Metadata-Version: 2.1
Name: VRPSolverEasy
Version: 0.0.1
Summary: VRPSolverEasy is a simplified modeler solving routing problems by using Branch-Cut-and-Price approach on solver like CLP or CPLEX
Author: ERRAMI Najib SADYKOV Ruslan UCHOA Eduardo QUEIROGA Eduardo
Author-email: najib.errami@inria.fr
Keywords: VRP,Branch-Cut&Price,Linear Programming,routing problems,solver,Linear Programming
Requires-Python: >=3.7
Description-Content-Type: text/markdown

# VRPSolverEasy [![Python package](https://github.com/inria-UFF/VRPSolverEasy/actions/workflows/python-package.yml/badge.svg)](https://github.com/inria-UFF/VRPSolverEasy/actions/workflows/python-package.yml)

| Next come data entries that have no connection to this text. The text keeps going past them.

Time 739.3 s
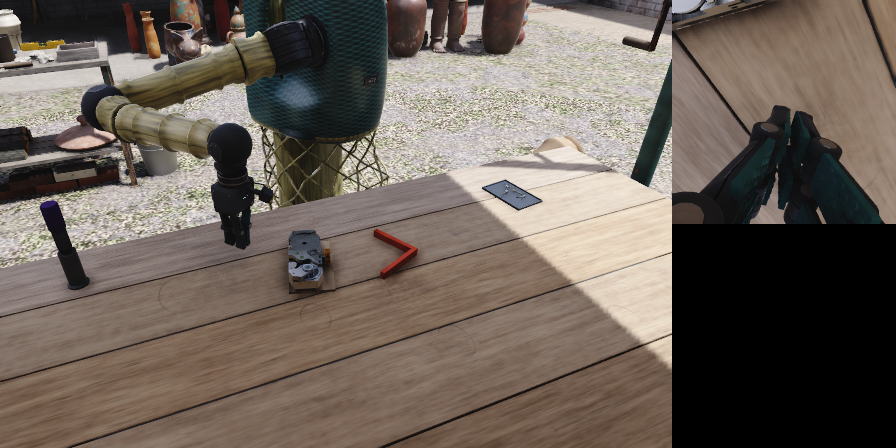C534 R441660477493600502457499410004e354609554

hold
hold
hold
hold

This project is an implementation of VRPSolver, a package allows you to resolve routing problems by using the bapCod solver,(COIN-OR) CLP and CPLEX solver.

## Installation 

![Python](https://upload.wikimedia.org/wikipedia/commons/c/c3/Python-logo-notext.svg)

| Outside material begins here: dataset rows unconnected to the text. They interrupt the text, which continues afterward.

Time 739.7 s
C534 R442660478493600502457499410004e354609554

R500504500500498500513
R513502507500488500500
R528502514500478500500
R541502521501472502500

`VRPSolverEasy` requires a version of python  >= 3.7

There is two differents way to install `VRPSolverEasy` :

The first way is to install it with `pip` (it doesn't work because the package is temporarly private)  :
```
python -m pip install VRPSolverEasy
```
The second way is to following this steps:

- Download the package and extract it into a local directory
- (Windows) Move to this local directory and enter :
```
 python pip install .
```
- (MacOs and Linux):
```
sudo python pip install .
```
If you work on ARM Mac, you must install python in x86-x64 architecture and use the same commands.

## Examples

### Initialisation of model

After installation, if you want to create your first model you have to import the solver like this:
```
import VRPSolverEasy.src.solver as solver
```

#### Create and solve your first model 
```
    """modelisation of small example using solver"""
    # data
    cost_per_time = 10
    cost_per_distance = 10
    begin_time = 0
    end_time = 5000
    nb_point = 7

    # map with names and coordinates
    coordinates = {"Wisconsin, USA": (44.50, -89.50),  # depot
                   "West Virginia, USA": (39.000000, -80.500000),
                   "Vermont, USA": (44.000000, -72.699997),
                   "Texas, the USA": (31.000000, -100.000000),
                   "South Dakota, the US": (44.500000, -100.000000),
                   "Rhode Island, the US": (41.742325, -71.742332),
                   "Oregon, the US": (44.000000, -120.500000)
                   }

    # demands of points
    demands = [0, 500, 300, 600, 658, 741, 436]

    # Initialisation
    model = solver.CreateModel()

    # Add vehicle type
    model.add_vehicle_type(
        id=1,
        start_point_id=0,
        end_point_id=0,
        name="VEH1",
        capacity=1100,
        max_number=6,
        var_cost_dist=cost_per_distance,
        var_cost_time=cost_per_time,
        tw_end=5000)

    # Add depot
    model.add_depot(id=0, name="D1", tw_begin=0, tw_end=5000)

    coordinates_keys = list(coordinates.keys())
    # Add Customers
    for i in range(1, nb_point):
        model.add_customer(
            id=i,
            name=coordinates_keys[i],
            demand=demands[i],
            tw_begin=begin_time,
            tw_end=end_time)

    # Add links
    coordinates_values = list(coordinates.values())
    enumerate = 1
    for i in range(0, 7):
        for j in range(i + 1, 7):
            dist = compute_euclidean_distance(coordinates_values[i][0],
                                              coordinates_values[j][0],
                                              coordinates_values[i][1],
                                              coordinates_values[j][1])
            model.add_link(
                "arc" + str(enumerate),
                start_point_id=i,
                end_point_id=j,
                distance=dist,
                time=dist)
            enumerate += 1

    # solver model
    model.solve()
    model.export()

    print(model.solution)
```
## Documentation

If you want to see the local documentation, you can go on folder `doc/build/html` and run file `index.html`.